0

I'm a beginner with golang, writing an XML parser.

My goal is that would like to include checks for whether the xml file is formatted correctly, checking for missing brackets or misspelled words for elements and attributes. If there are missing brackets or misspelled words, the code could throw an exception informing users to correct the mistake.

Let's take a concrete example of an xml file, example.xml:

<?xml version="1.0" encoding="utf-8"?>

<servers version="1">
    <server>
        <model name="Cisco" type="modelA"></model>
        <serverName>Tokyo_VPN</serverName>
        <serverIP>127.0.0.1</serverIP>
    </server>
    <server>
        <model name="Dell" type="modelB"></model>
        <serverName>Moscow_VPN</serverName>
        <serverIP>127.0.0.2</serverIP>
    </server>
</servers>

Using the standard Go package "encoding/xml", it's straightforward to define structures and parse the XML as follows:

package main

import (
    "encoding/xml"
    "fmt"
    "io/ioutil"
    "os"
)

type Servers struct {
    XMLName     xml.Name `xml:"servers"`
    Version     string   `xml:"version,attr"`
    Svs         []server `xml:"server"`
}

type server struct {
    XMLName    xml.Name `xml:"server"`
    Model      model    `xml:"model"`
    ServerName string   `xml:"serverName"`
    ServerIP   string   `xml:"serverIP"`
}

type model struct {
    XMLName    xml.Name   `xml:"model"` 
    Name       string     `xml:"name,attr"`
    Type       string     `xml:"type,attr"`  
}


func main() {

    // open the xml file
    file, err := os.Open("toy.xml")  
    if err != nil {
        fmt.Printf("error: %v", err)
        return
    }
    defer file.Close()

    // read the opened xmlFile as a byte array.
    byteValue, _ := ioutil.ReadAll(file)

    var allservers Servers

    err = xml.Unmarshal(byteValue, &allservers)
    if err != nil {
        fmt.Printf("error: %v", err)
        return
    }

    fmt.Println(allservers)
}

Mistakes such as missing brackets i.e.

<model name="Cisco" type="modelA"></model

or misspelled attributes/elements, e.g.

<serverNammme>Moscow_VPN</serverName>

, these errors are caught via XML syntax errors.

There are other errors which could occur though.
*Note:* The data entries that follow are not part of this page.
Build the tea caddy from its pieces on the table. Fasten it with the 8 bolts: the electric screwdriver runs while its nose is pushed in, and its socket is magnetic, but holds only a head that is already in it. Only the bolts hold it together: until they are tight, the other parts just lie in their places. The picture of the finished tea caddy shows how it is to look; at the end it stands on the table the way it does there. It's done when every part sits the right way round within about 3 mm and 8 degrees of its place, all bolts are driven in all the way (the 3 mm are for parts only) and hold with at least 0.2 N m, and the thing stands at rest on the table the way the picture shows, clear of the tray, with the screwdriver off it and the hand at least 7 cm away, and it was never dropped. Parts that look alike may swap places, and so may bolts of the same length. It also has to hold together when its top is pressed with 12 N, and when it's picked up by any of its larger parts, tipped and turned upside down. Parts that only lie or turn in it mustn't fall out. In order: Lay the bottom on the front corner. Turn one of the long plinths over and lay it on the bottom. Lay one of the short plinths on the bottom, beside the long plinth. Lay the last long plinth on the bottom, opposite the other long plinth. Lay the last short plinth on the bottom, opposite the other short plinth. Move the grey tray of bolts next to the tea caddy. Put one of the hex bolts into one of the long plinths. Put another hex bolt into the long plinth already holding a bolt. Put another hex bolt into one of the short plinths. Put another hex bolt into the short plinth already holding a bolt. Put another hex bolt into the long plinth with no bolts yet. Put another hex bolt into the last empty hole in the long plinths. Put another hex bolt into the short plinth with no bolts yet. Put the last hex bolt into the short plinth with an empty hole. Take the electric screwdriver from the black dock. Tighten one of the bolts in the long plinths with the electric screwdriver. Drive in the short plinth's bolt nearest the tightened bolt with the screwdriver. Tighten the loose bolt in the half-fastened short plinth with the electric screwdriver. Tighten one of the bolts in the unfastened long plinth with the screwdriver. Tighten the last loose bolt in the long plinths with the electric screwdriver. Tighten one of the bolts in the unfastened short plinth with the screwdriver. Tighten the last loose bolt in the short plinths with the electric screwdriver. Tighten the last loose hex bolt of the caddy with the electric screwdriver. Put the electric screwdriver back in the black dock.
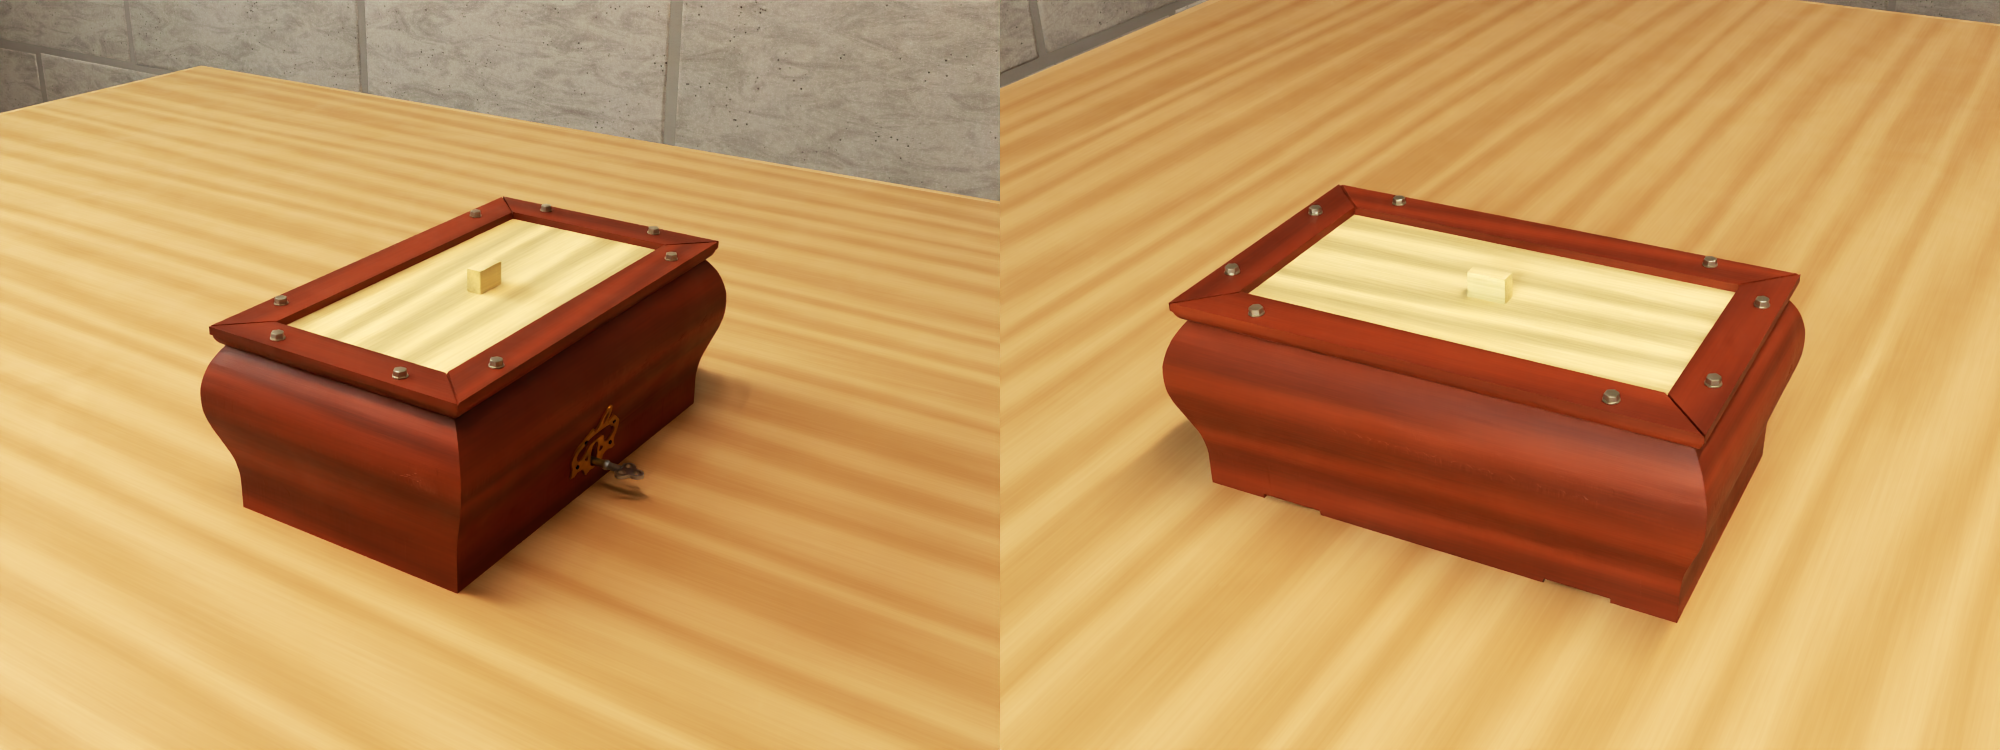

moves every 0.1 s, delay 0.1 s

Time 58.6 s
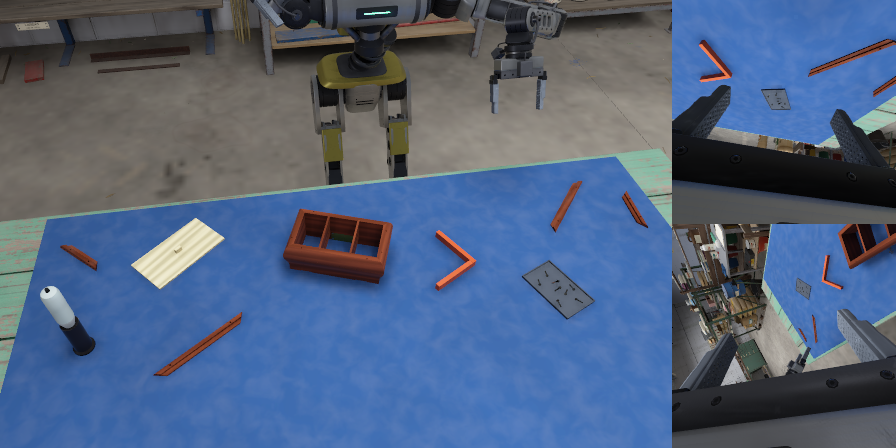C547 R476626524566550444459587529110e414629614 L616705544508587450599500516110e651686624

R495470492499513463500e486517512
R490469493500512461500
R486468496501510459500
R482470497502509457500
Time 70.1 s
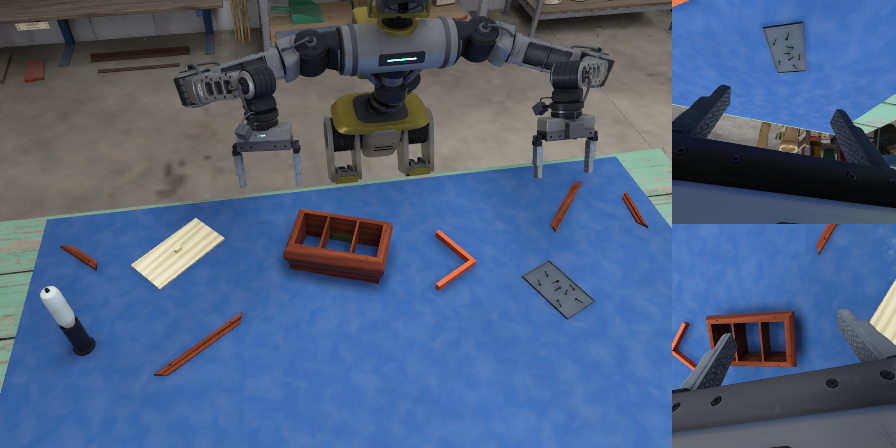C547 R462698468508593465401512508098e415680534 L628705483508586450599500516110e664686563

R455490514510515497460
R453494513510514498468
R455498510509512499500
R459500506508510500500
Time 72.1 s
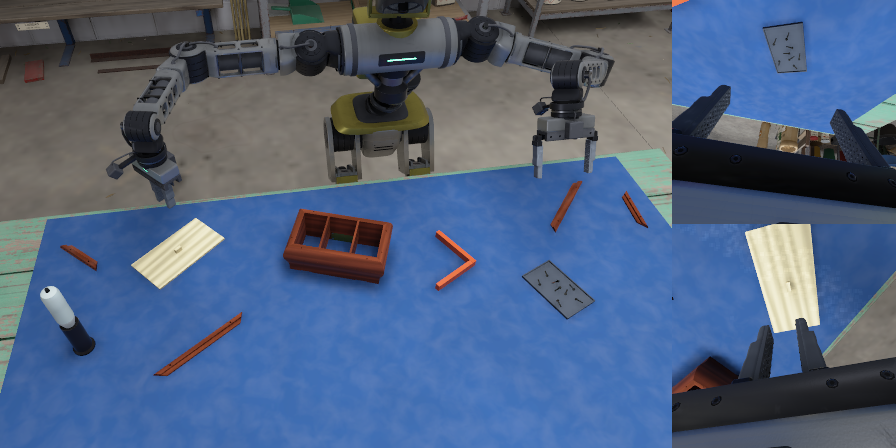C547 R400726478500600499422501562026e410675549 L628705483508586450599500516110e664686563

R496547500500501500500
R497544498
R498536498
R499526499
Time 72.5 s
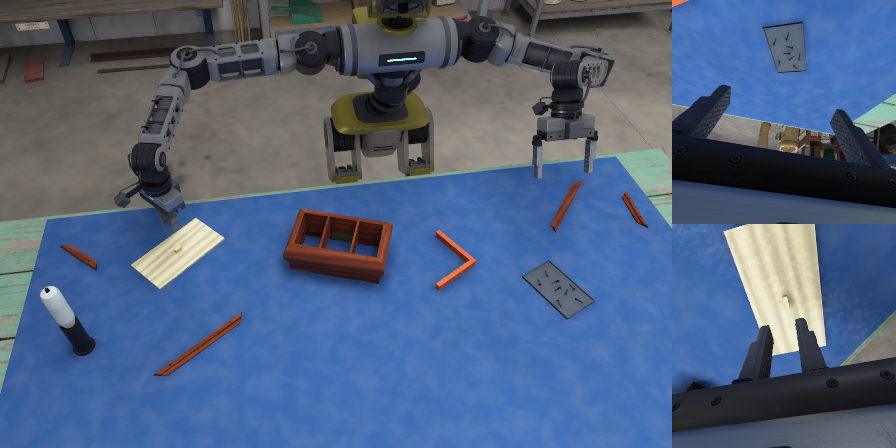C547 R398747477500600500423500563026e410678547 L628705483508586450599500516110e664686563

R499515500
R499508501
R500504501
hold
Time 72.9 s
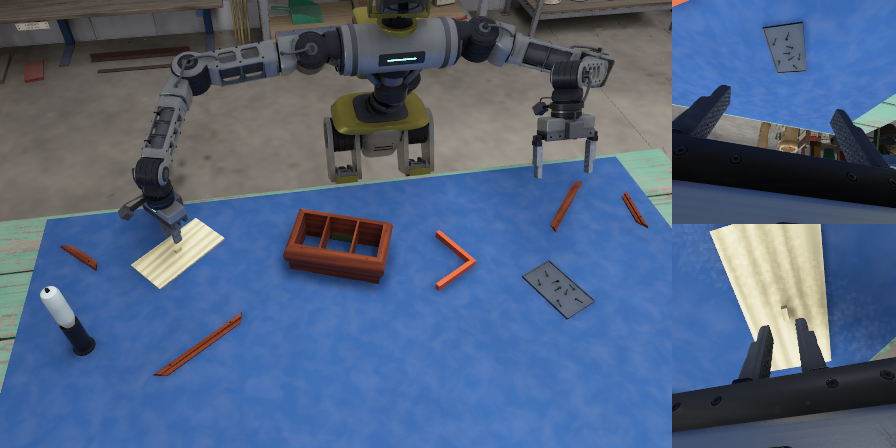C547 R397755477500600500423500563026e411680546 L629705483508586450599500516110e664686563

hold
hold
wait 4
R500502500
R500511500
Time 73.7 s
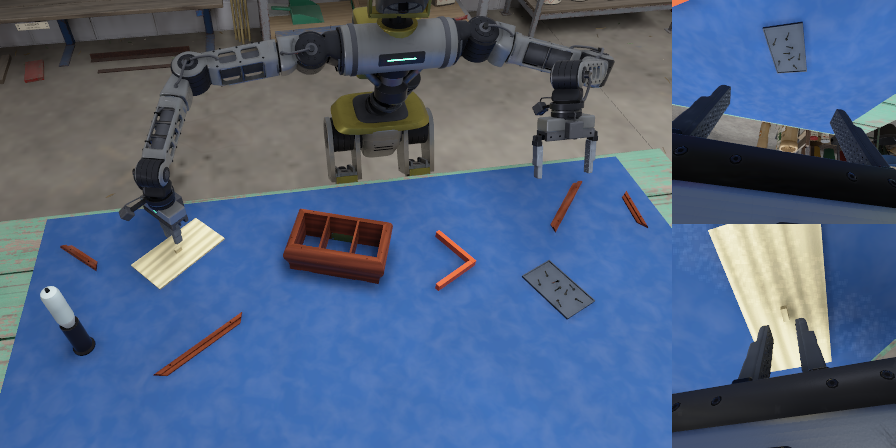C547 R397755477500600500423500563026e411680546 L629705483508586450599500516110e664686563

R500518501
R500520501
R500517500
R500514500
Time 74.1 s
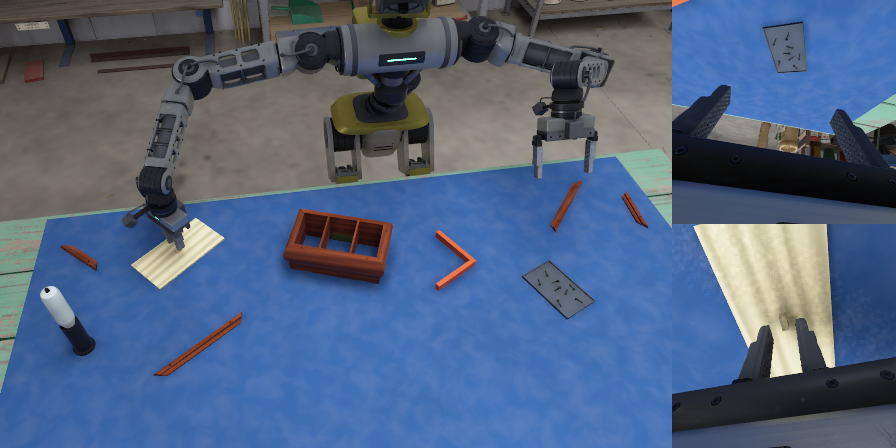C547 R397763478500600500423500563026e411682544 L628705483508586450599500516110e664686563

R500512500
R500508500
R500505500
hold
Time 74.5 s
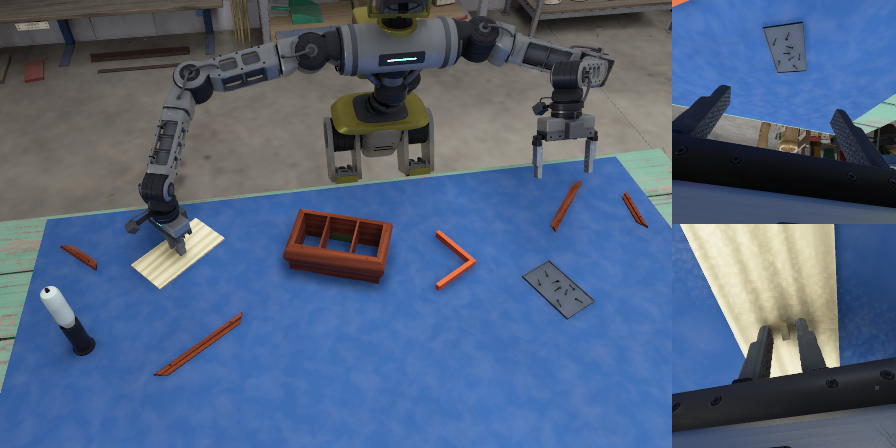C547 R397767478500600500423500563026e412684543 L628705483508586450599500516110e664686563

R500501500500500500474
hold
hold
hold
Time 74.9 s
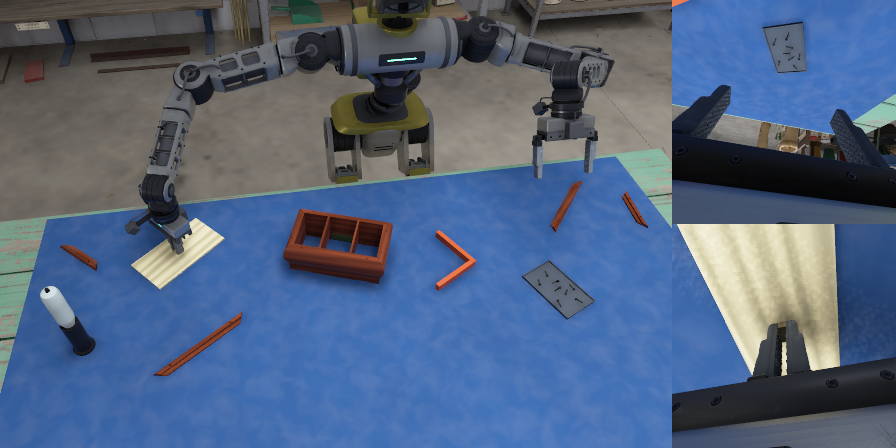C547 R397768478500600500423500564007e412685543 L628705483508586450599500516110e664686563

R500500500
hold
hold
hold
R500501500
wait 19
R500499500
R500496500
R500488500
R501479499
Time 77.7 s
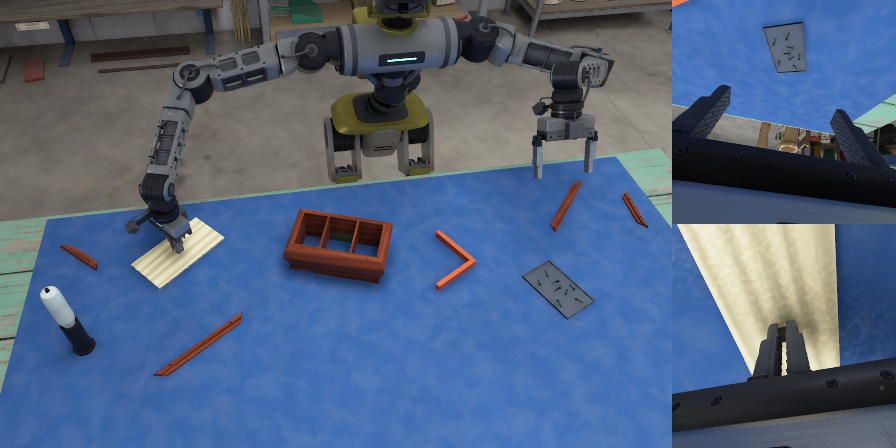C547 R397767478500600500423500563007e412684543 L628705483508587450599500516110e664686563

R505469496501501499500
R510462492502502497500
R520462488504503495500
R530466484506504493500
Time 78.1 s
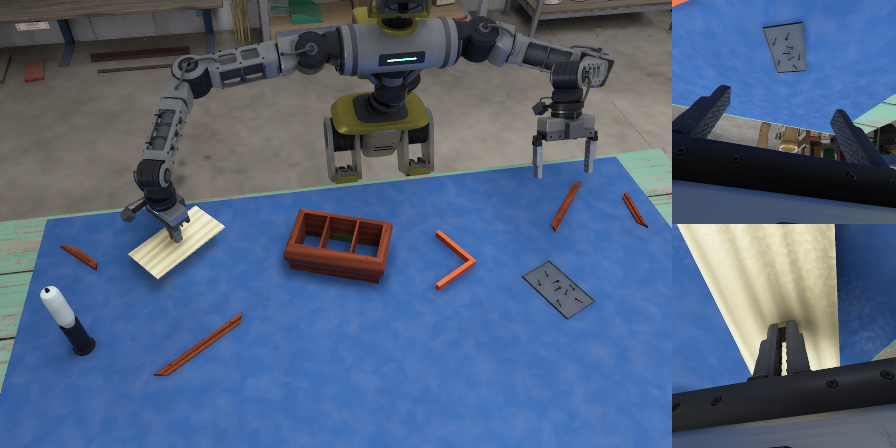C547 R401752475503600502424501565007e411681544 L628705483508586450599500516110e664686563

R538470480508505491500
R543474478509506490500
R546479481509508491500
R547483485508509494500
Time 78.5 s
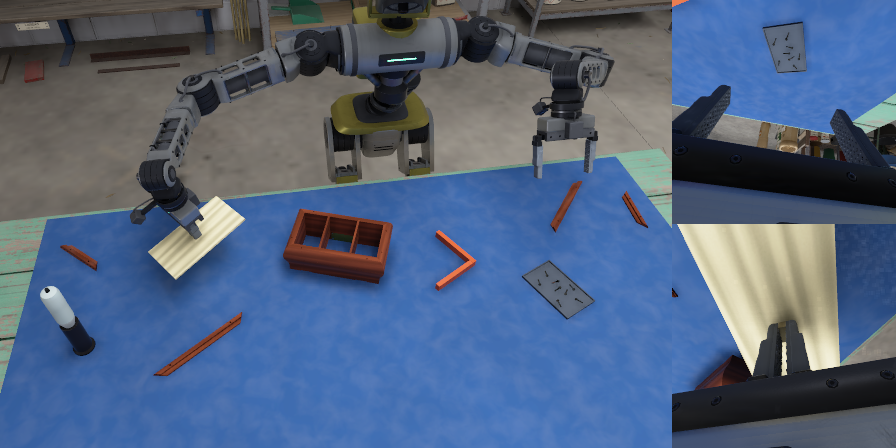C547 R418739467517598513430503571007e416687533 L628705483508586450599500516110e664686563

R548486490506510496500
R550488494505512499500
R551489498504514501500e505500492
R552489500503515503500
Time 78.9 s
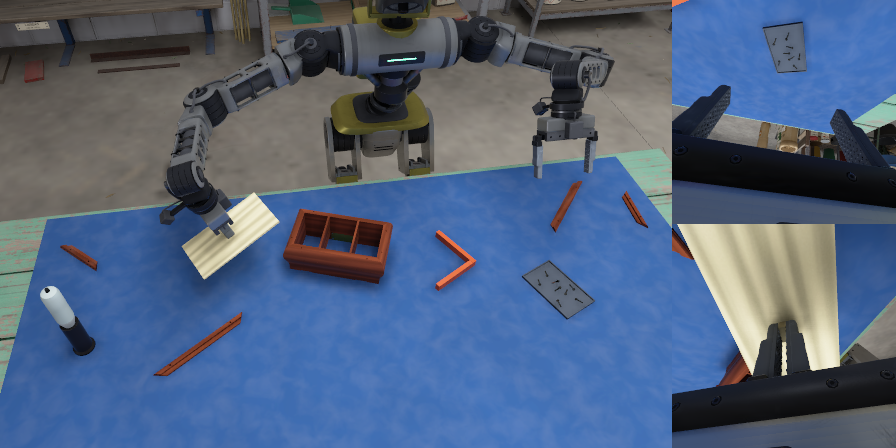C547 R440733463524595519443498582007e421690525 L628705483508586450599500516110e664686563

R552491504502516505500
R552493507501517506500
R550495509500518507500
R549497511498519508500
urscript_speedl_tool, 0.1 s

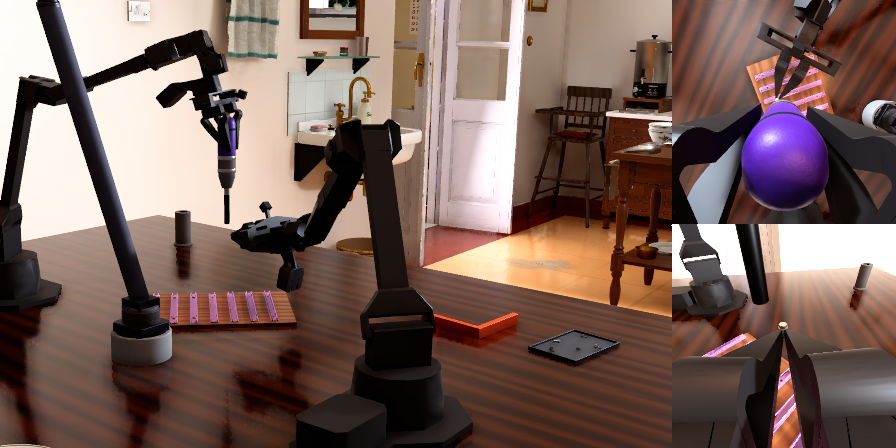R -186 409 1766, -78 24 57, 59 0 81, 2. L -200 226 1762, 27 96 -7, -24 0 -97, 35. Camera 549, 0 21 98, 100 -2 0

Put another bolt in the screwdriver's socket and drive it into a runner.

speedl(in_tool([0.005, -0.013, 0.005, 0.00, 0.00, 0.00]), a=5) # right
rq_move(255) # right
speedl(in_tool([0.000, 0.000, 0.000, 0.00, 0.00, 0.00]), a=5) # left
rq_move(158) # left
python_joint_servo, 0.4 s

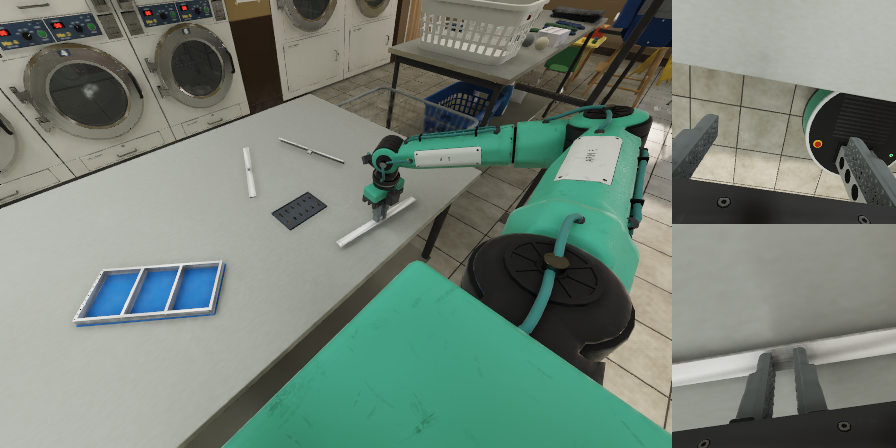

For example, misspelled words for the attributes:

<model namMMe="Cisco" typeE="modelA"></model>

Although this is valid XML format, I would like to catch this as an error, as (for my purposes) these are spelling mistakes in the input XML file which should be corrected.

This will be parsed without any errors to be the following:

{{ servers} 1 [{{ server} {{ model}  } Tokyo_VPN 127.0.0.1} {{ server} {{ model} Dell modelB} Moscow_VPN 127.0.0.2}]}

How could I catch these errors and throw an error?

EB2127
  • 1,788
  • 3
  • 22
  • 43
  • "Is there a standard way to check for these errors?" No. "Is it possible to write these sorts of checks when unmarshalling the xml?" It's *impossible* to *not* write these checks. They are a natural feature of the tokenizer/lexer for syntactic errors, such as missing brackets or quotes; and of the parser for semantic errors such as mismatched tag names. Your last example is valid XML and will not produce an error. The XML document may not conform to some expected schema, but that has nothing to do with parsing. Go does not have exceptions. – Peter Sep 03 '20 at 06:03
  • @Peter "Your last example is valid XML and will not produce an error." Right. However, while it may be valid XML, it is an invalid file format for my purposes. Therefore, I would like to catch this mistake, and throw an error. My "exceptions", I mean throw an error---I have edited to make this clear. "It's impossible to not write these checks. They are a natural feature of the tokenizer/lexer for syntactic errors, such as missing brackets or quotes; and of the parser for semantic errors such as mismatched tag names" Yes, I've tried to edit the question to avoid this confusion. – EB2127 Sep 03 '20 at 14:57
  • @Peter Hopefully it makes sense what I'm asking now; I think there was some confusion---I'm happy to edit the question further. – EB2127 Sep 03 '20 at 15:14

1 Answers1

0

If you go to the documentation of encoding/xml

https://golang.org/pkg/encoding/xml/#Unmarshal

There is a example for writing custom Marshal/Unmarshal, You just need to implement the Unmarshaler Interface

So your custom Unmarshaler can check for values while it un-marshales and return errors

Shubham Srivastava
  • 1,807
  • 1
  • 10
  • 17